The Role of Oxygen in Aquaculture

Our friend and renowned Aqua Culturist Leslie wrote this article about oxygen. You can mail him here if you have any questions about Aqua Culture in particular.

It is common knowledge that oxygen is an important ingredient in all forms of aquaculture, but the degree of its' importance is often poorly understood and over simplified. As such many aquaculture systems fail to perform at optimal levels, or even suffer loss of stock, due to insufficient dissolved oxygen (DO) being present in the water.

Oxygen is required by fish for normal physiological functioning at the cellular level. Oxygen is taken in at the gills by passive osmosis across the gill filaments. Blood is supplied to the fine extremities of the gills in a counter-current manner so as to enhance the efficiency of the oxygen uptake. As the heart pumps blood around the body the oxygen is taken up from the blood by the cells. If the level of DO in the water is slightly insufficient for the requirements of the fish, the healthy functioning of the body the fish is compromised: growth stagnates and natural immunity is reduced. Should the DO levels continue to fall the fish will ultimately die.
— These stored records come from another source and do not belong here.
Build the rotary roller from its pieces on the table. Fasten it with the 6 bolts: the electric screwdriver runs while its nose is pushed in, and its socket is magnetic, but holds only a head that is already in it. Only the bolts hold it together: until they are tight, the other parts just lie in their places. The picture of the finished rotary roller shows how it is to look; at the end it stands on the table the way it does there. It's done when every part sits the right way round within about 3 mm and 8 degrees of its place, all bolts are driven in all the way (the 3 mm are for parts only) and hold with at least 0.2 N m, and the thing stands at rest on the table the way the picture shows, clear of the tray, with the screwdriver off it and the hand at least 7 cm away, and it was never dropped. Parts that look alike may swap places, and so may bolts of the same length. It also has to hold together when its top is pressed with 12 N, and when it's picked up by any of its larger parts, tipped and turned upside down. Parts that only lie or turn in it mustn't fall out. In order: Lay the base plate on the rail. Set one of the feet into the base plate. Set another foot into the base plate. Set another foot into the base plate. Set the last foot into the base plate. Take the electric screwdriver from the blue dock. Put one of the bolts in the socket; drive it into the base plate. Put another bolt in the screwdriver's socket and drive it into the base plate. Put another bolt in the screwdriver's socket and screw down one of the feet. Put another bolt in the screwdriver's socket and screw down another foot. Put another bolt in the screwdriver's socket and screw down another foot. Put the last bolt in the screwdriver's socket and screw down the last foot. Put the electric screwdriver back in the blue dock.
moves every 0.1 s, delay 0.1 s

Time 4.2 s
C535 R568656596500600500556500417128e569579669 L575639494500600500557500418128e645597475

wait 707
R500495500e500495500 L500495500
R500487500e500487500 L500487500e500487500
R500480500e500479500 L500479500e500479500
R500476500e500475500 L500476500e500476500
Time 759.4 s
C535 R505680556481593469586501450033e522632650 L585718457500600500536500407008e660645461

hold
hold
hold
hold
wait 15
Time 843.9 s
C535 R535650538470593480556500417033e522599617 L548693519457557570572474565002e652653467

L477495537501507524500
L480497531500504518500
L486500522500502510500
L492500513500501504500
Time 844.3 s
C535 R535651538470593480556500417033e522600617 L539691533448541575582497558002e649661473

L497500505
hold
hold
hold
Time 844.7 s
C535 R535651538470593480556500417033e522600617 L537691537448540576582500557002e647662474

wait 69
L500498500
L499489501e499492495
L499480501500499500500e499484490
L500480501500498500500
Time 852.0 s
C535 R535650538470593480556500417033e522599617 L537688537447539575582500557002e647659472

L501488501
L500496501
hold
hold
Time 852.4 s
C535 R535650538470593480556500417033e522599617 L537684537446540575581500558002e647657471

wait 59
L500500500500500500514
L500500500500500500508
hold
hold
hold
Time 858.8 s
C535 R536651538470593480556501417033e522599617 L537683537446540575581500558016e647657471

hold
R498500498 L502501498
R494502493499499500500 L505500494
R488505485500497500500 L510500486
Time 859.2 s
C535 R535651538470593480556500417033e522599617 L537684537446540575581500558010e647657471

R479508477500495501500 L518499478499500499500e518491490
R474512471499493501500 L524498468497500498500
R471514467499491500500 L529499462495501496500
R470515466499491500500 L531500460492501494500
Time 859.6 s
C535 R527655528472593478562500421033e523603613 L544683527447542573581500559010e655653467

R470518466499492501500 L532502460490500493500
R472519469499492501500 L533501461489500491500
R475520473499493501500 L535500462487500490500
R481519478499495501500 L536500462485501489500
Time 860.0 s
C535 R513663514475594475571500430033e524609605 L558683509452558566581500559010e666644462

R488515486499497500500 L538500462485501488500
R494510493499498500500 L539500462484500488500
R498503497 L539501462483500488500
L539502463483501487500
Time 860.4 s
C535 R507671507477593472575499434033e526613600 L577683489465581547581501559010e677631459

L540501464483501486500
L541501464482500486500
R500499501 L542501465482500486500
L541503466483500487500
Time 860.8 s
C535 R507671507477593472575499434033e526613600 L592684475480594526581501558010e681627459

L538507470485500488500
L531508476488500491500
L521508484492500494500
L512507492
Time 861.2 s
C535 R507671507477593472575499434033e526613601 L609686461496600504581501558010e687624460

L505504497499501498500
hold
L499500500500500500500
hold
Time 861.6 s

The concentration of DO present in water is affected by various factors, including altitude above sea level, water temperature and consumption rate, an increase in any of these factors reduces the amount of oxygen present in the water. A system that is designed to support a certain density of fish at sea level may not function as well if the water temperature, altitude or stocking density is increased. Furthermore, different species have different sensitivities to the DO concentration for example salmonids typically require minimum DO levels of around 6.0mg/L and tilapia require a minimum of 5mg/L. Now, the oxygen holding capacity of water at 16C (trout) is much higher than the oxygen holding capacity of water at 28C (tilapia), assuming the same altitude. Furthermore, tilapia are commonly stocked at higher densities than trout, increasing the demand for oxygen in a tilapia production facility. As roughly 250g of oxygen is consumed for every kilogram of feed eaten by the fish, the system design needs to take all these factors into consideration to ensure sufficient oxygen is available for the optimal growth and health of the fish being cultured.

Stocking densities in earth ponds and cages are often kept well below critical levels, and as such oxygen shortage is a low risk, but the downside is that the infrastructure is being underutilised. If the stocking densities are increased to optimal levels, then the risk increases correspondingly and a plan must be made to ensure DO levels remain optimal. The higher cost (capital and operational) of a recirculating system necessitates that the fish be stocked at higher densities to offer an acceptable ROI (return on investment), and DO levels again need to be actively maintained at acceptable levels.

Oxygen enters the water at the surface and through the photosynthesis by plankton and plants during the day. If the water is clear, as is the case with most cage culture and Recirculating Aquaculture System (RAS) situations, there are no algae to produce oxygen by day. Within earth ponds the algae require light to photosynthesise, and respire at night, adding to the oxygen demand within the system. Algae can therefore clearly not be relied on as a source of oxygen. At low to medium stocking densities water exchange or aeration are adequate for maintaining acceptable DO levels, and these methods are typically employed in raceways, and cages and earth ponds. Within a RAS the temperature of the water is controlled (usually heated) to optimal levels to promote rapid growth of the stock. Large water changes, such as are required to maintain DO levels, are not practical as this means the replacement water must be heated (or cooled) to the appropriate temperature, and this is an expensive process. Aeration is therefore used to maintain oxygen levels within RASs stocked at low to medium levels (<25 - 50kg/m3 - species dependant). Once densities of fish exceed the level where aeration is adequate to maintain DO levels, gaseous or liquid oxygen is added to the system to maintain appropriate DO levels within the water.

In a well designed RAS the DO in the water flowing into the tank will be high enough so that, given the exchange rate of water through the tank, the DO in the water leaving the tank will exceed the minimum acceptable level for the species being cultured. Furthermore, the biological filter needs to be properly designed and scaled such that the effluent water DO well exceeds 2mg/L at all times. A system that is properly designed will therefore ensure that the levels of DO in the water around the fish remain optimal at all times, promoting rapid growth and immunity of the fish being cultured.